- Developer(s): Capcom Digital Studios
- Publisher(s): Capcom
- Platform(s): PlayStation, Sega Saturn
- Release: Unreleased
- Genre(s): Run and gun
- Mode(s): Single-player, multiplayer

= Major Damage =

Major Damage is an unreleased run and gun video game that was in development by Capcom Digital Studios and planned to be published by Capcom on a scheduled Q1 1997 release date for the PlayStation and Sega Saturn. Taking control of the titular protagonist of the game, players traverse through multiple stages by fighting against enemies. The title was first showcased to the public in 1996 and was one of the several projects under development by the US development division of Capcom, however it would eventually be left abandoned due to various factors. Despite never being officially released to the public by Capcom after its cancellation, two playable ISO image builds of the game have since been leaked online.

==Gameplay==

Gameplay screenshot from the unreleased Sega Saturn version.

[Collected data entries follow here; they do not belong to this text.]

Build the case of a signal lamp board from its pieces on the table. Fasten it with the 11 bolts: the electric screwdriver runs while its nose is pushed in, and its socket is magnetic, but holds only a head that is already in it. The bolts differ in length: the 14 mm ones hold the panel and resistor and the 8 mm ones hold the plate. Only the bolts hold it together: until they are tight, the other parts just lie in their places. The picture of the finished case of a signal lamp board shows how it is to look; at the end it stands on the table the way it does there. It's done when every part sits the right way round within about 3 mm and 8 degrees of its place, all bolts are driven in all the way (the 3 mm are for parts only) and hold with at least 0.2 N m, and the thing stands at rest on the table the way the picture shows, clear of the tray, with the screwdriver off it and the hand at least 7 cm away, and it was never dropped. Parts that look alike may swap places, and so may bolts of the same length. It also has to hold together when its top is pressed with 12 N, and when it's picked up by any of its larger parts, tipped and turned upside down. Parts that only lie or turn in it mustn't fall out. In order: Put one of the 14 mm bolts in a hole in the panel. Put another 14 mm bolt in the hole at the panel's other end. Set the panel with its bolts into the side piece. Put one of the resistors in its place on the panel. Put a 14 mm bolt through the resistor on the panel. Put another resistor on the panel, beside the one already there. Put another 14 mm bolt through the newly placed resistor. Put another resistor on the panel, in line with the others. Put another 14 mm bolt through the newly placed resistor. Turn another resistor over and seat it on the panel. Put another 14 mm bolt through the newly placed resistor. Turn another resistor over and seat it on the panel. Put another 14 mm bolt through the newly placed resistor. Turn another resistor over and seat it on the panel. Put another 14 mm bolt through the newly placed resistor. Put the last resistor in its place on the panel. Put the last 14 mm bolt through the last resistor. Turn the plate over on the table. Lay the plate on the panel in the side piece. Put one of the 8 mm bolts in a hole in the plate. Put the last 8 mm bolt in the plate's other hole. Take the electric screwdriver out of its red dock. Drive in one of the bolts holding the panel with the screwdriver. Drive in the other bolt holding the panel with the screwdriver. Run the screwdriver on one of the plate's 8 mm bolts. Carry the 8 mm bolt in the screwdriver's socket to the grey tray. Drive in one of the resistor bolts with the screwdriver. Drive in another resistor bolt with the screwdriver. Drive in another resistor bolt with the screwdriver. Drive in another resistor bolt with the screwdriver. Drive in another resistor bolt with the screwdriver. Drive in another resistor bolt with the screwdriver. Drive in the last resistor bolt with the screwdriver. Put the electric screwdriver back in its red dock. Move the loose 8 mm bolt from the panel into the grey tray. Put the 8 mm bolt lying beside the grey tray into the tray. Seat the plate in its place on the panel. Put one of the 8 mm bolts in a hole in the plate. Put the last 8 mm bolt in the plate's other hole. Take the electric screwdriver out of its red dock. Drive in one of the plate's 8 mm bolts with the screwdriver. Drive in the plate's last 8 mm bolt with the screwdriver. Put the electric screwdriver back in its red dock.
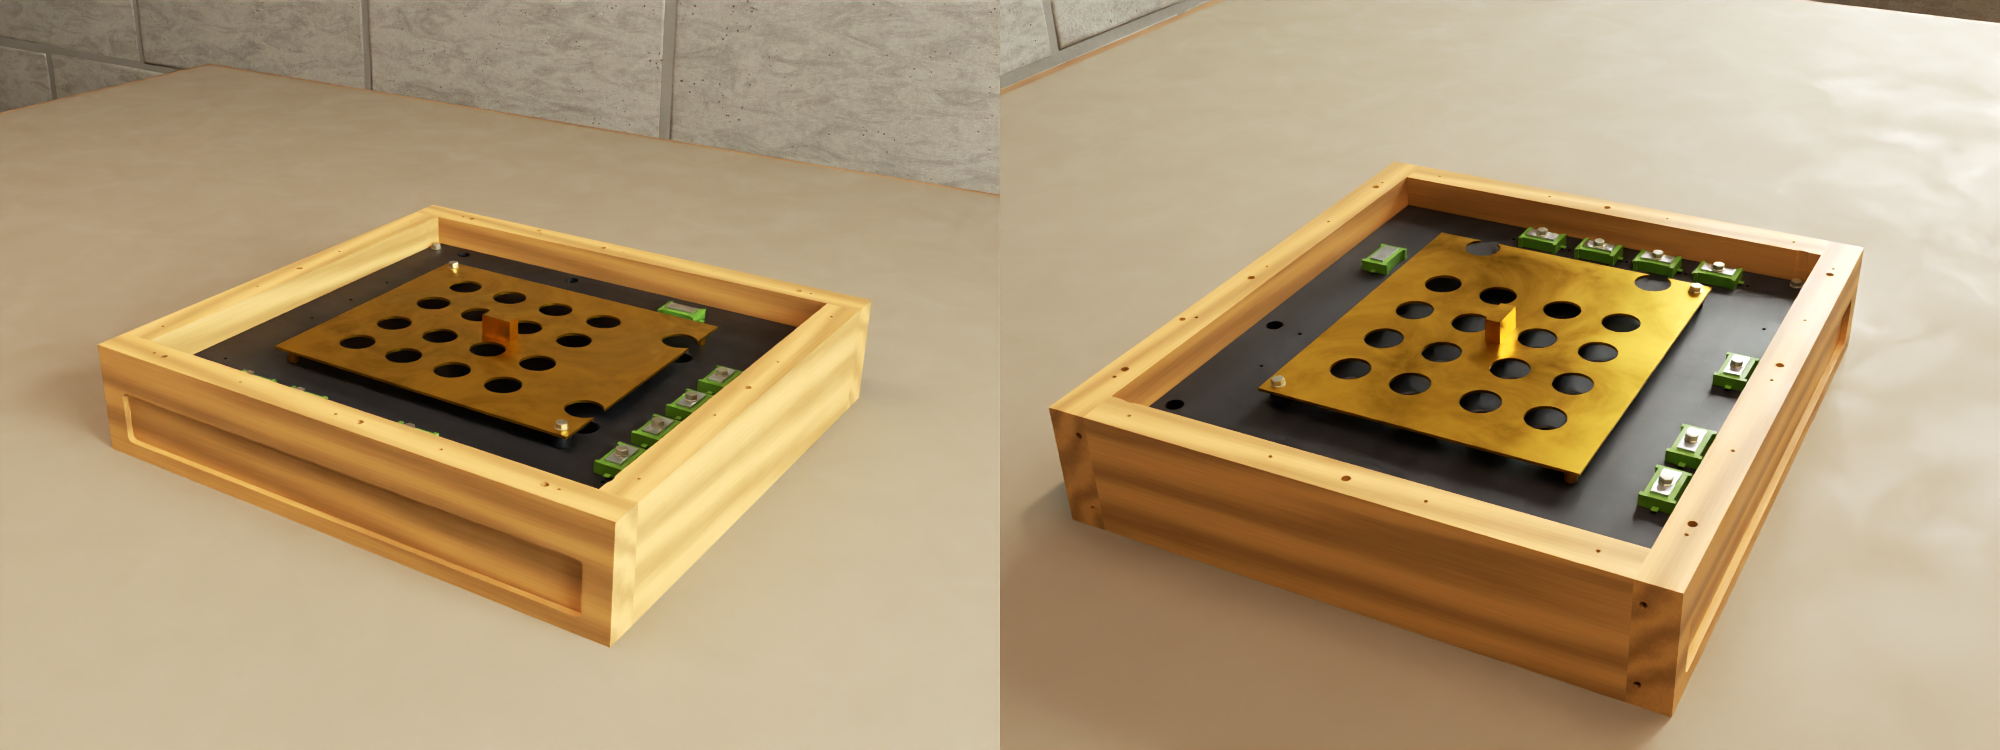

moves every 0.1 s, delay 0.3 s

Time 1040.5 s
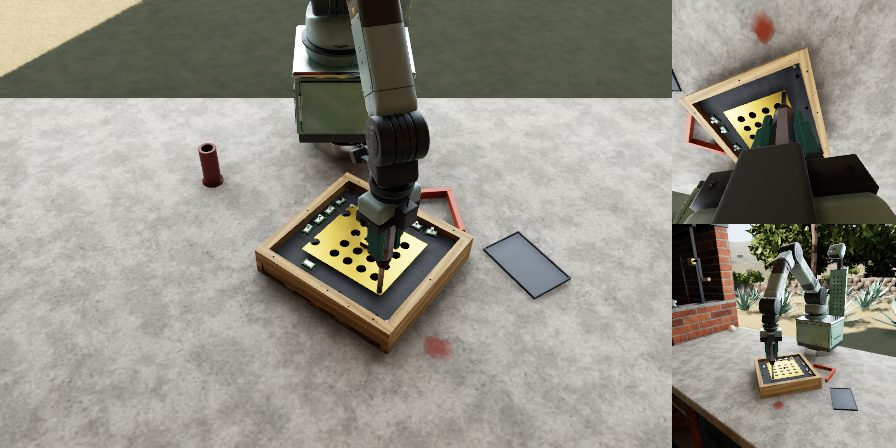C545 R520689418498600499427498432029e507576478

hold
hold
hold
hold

Major Damage is a side-scrolling run and gun game presented from a 2.5D perspective, where environments are rendered in 3D but the gameplay takes place on a 2D plane. The players move the selected character along this path; they can traverse the stages by running left and right, jump across platforms, and shoot in 16 directions against enemies. Though the single-player missions can be played normally and the settings in the options menu operate without issues, players are only able to play a determined number of levels due to its unfinished state. The players begin with a set number of lives and their player character can sustain a number of hits before dying and once all lives are lost, the game is over. As a result of its incomplete nature, the gameplay is prone to glitches and game-crashing bugs.

==History==

Along with Werewolf: The Apocolypse, Major Damage was one of the several projects under development by Capcom Digital Studios for PlayStation and Sega Saturn.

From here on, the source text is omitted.